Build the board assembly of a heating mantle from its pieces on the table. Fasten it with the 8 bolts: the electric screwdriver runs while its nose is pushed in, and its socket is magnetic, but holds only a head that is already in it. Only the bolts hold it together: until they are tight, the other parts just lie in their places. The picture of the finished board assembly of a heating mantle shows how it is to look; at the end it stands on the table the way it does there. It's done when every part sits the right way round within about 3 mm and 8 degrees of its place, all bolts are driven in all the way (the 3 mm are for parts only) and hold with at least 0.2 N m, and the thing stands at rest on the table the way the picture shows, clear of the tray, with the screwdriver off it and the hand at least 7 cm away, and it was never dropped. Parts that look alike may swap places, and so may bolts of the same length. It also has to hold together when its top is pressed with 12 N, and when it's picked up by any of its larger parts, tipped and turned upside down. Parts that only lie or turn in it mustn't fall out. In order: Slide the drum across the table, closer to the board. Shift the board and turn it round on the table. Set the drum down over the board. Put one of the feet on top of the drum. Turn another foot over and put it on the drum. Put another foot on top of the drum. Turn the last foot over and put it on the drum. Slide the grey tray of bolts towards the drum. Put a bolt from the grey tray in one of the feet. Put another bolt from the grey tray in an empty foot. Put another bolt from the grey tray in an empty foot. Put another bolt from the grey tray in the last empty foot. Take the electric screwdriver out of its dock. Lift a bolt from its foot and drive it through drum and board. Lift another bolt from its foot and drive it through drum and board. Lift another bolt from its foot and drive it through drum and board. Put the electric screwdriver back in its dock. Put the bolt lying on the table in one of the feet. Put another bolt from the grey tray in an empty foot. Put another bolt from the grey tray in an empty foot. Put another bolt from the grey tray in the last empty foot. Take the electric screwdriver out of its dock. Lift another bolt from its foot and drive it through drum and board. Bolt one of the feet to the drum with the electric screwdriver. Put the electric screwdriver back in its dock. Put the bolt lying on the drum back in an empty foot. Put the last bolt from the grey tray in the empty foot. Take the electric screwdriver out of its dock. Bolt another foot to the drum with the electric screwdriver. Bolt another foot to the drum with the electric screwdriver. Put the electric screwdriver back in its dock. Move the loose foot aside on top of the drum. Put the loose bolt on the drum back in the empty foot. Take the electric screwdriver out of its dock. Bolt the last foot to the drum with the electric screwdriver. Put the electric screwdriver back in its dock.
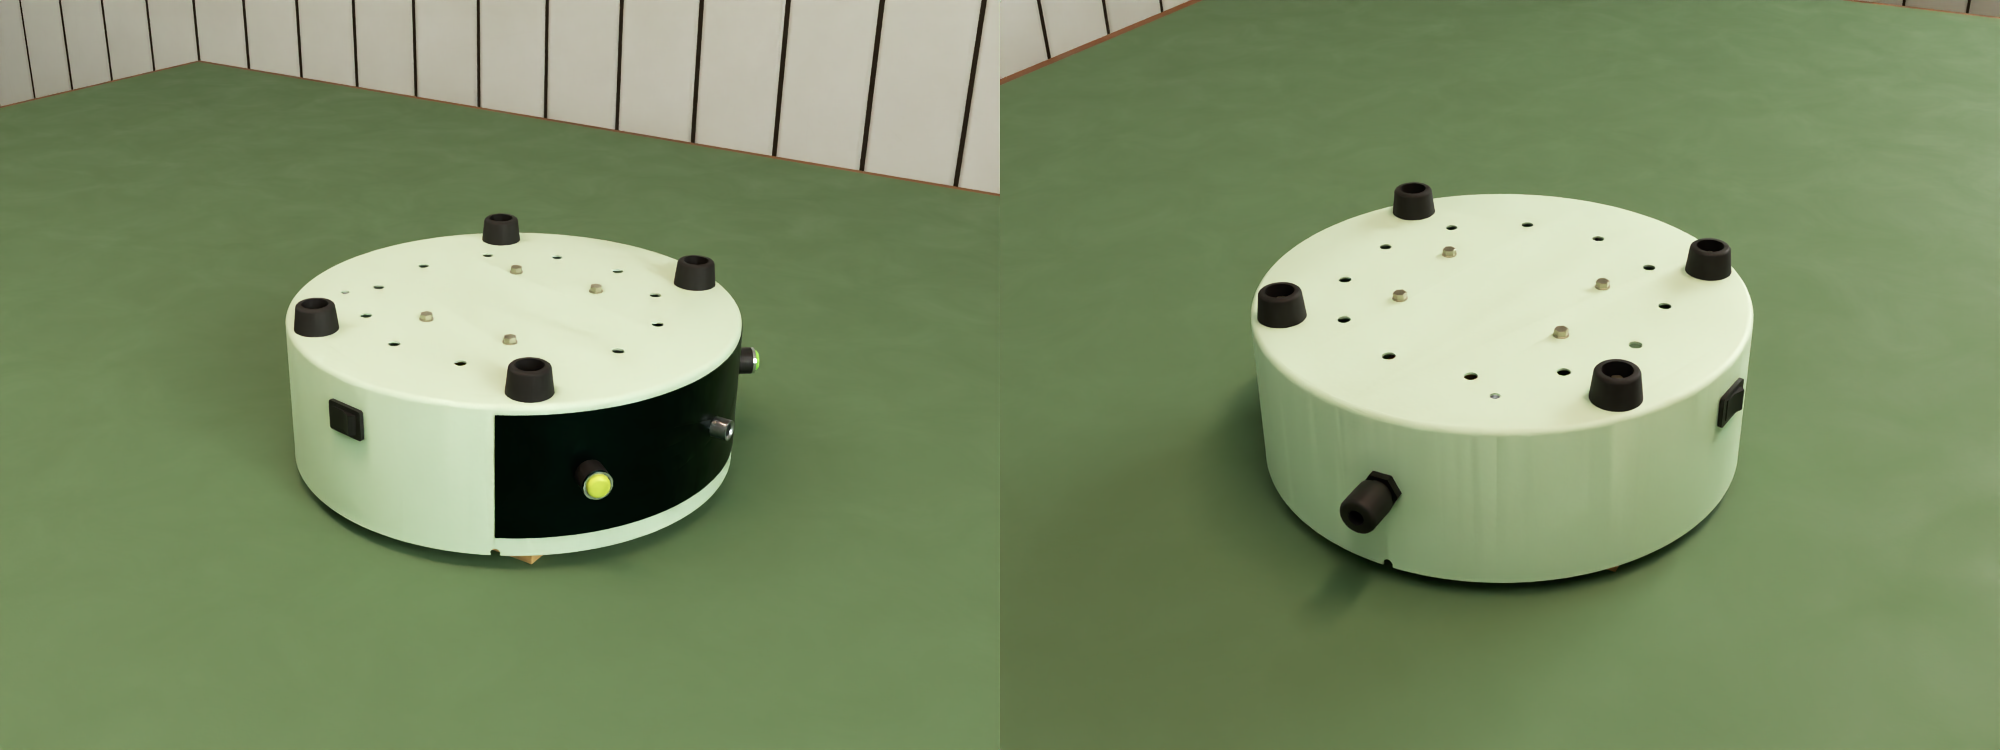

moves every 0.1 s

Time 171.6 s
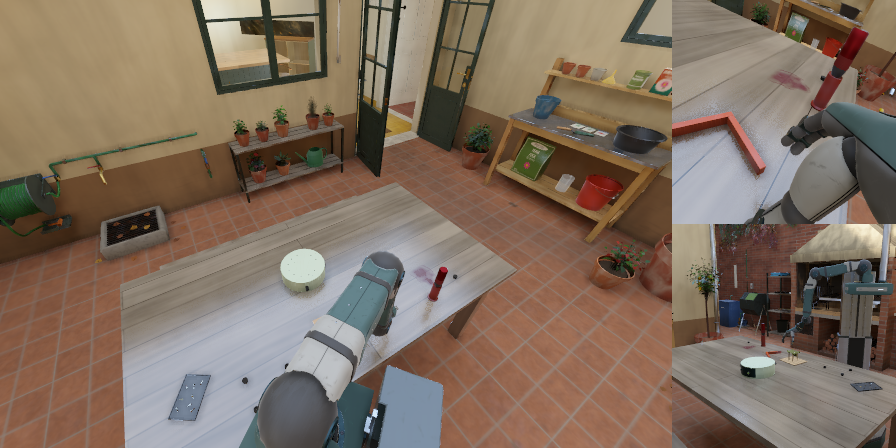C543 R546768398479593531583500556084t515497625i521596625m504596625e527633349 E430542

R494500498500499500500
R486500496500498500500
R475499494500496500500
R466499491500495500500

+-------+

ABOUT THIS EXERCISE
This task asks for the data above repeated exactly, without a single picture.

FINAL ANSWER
Build the board assembly of a heating mantle from its pieces on the table. Fasten it with the 8 bolts: the electric screwdriver runs while its nose is pushed in, and its socket is magnetic, but holds only a head that is already in it. Only the bolts hold it together: until they are tight, the other parts just lie in their places. The picture of the finished board assembly of a heating mantle shows how it is to look; at the end it stands on the table the way it does there. It's done when every part sits the right way round within about 3 mm and 8 degrees of its place, all bolts are driven in all the way (the 3 mm are for parts only) and hold with at least 0.2 N m, and the thing stands at rest on the table the way the picture shows, clear of the tray, with the screwdriver off it and the hand at least 7 cm away, and it was never dropped. Parts that look alike may swap places, and so may bolts of the same length. It also has to hold together when its top is pressed with 12 N, and when it's picked up by any of its larger parts, tipped and turned upside down. Parts that only lie or turn in it mustn't fall out. In order: Slide the drum across the table, closer to the board. Shift the board and turn it round on the table. Set the drum down over the board. Put one of the feet on top of the drum. Turn another foot over and put it on the drum. Put another foot on top of the drum. Turn the last foot over and put it on the drum. Slide the grey tray of bolts towards the drum. Put a bolt from the grey tray in one of the feet. Put another bolt from the grey tray in an empty foot. Put another bolt from the grey tray in an empty foot. Put another bolt from the grey tray in the last empty foot. Take the electric screwdriver out of its dock. Lift a bolt from its foot and drive it through drum and board. Lift another bolt from its foot and drive it through drum and board. Lift another bolt from its foot and drive it through drum and board. Put the electric screwdriver back in its dock. Put the bolt lying on the table in one of the feet. Put another bolt from the grey tray in an empty foot. Put another bolt from the grey tray in an empty foot. Put another bolt from the grey tray in the last empty foot. Take the electric screwdriver out of its dock. Lift another bolt from its foot and drive it through drum and board. Bolt one of the feet to the drum with the electric screwdriver. Put the electric screwdriver back in its dock. Put the bolt lying on the drum back in an empty foot. Put the last bolt from the grey tray in the empty foot. Take the electric screwdriver out of its dock. Bolt another foot to the drum with the electric screwdriver. Bolt another foot to the drum with the electric screwdriver. Put the electric screwdriver back in its dock. Move the loose foot aside on top of the drum. Put the loose bolt on the drum back in the empty foot. Take the electric screwdriver out of its dock. Bolt the last foot to the drum with the electric screwdriver. Put the electric screwdriver back in its dock.

moves every 0.1 s

Time 171.6 s
C543 R546768398479593531583500556084t515497625i521596625m504596625e527633349 E430542

R494500498500499500500
R486500496500498500500
R475499494500496500500
R466499491500495500500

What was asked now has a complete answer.